Civil liberties groups have expressed concerns about facewatches, saying their introduction to combat misdemeanors is illegal under UK privacy law, which requires biometric technology to have a “significant public interest” suggested that it could be

The UK Information Commissioner’s Office, a privacy regulator, has conducted a year-long investigation into Facewatch.The agency said in March that Facewatch’s system permissible under the lawbut only after the company makes changes to the way it operates.

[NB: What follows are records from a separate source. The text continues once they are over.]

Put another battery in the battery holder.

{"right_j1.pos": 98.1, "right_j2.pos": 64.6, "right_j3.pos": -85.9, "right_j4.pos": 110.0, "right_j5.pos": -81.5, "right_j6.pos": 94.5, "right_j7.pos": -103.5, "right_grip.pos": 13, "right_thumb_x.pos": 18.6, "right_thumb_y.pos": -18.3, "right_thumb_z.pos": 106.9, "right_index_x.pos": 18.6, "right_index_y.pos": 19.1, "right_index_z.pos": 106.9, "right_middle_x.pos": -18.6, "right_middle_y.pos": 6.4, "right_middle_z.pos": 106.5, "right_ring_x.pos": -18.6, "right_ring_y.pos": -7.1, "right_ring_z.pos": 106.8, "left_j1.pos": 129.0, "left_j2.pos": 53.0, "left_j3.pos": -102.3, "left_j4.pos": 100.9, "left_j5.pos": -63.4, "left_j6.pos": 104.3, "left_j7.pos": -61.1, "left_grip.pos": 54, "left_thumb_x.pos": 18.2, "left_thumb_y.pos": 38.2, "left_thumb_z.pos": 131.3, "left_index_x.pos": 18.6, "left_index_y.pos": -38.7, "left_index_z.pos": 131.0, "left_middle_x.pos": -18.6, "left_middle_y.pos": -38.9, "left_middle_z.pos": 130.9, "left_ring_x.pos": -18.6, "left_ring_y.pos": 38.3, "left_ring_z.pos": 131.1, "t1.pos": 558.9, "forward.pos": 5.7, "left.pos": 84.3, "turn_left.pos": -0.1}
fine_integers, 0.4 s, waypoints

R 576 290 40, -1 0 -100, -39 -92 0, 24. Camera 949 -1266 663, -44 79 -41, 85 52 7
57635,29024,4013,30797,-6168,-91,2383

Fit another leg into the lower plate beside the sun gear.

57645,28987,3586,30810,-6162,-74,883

The agency’s deputy director of regulatory oversight, Stephen Bonner, said in an interview that the investigation led Facewatch to change its policy, adding more signage in stores and only posting information about serious and violent offenders between stores. will only share and issue warnings on: repeat offender. That means you won’t be put on a watch list for a single misdemeanor like the woman in Bristol.

“This reduces the amount of personal data that is retained, reduces the likelihood of individuals being added to these types of lists unjustly, and increases the likelihood that the list will be accurate,” Bonner said. He said the technology is “no different than having very good security guards.”

Liam Ardern, operations manager at Lawrence Hunt, which owns 23 Spar convenience stores that use Facewatch, estimates the technology has saved the company more than £50,000 since 2020.

He argued that facial recognition’s privacy risks were exaggerated. The only misidentification he remembers was when a man mistook him for his identical twin who had shoplifted. Critics overlook that shops like his operate on thin margins, he said.

“It’s easy for them to say, ‘No, that’s against human rights,'” Ardern said. If shoplifting continues, stores will have to raise prices or cut staff, he said.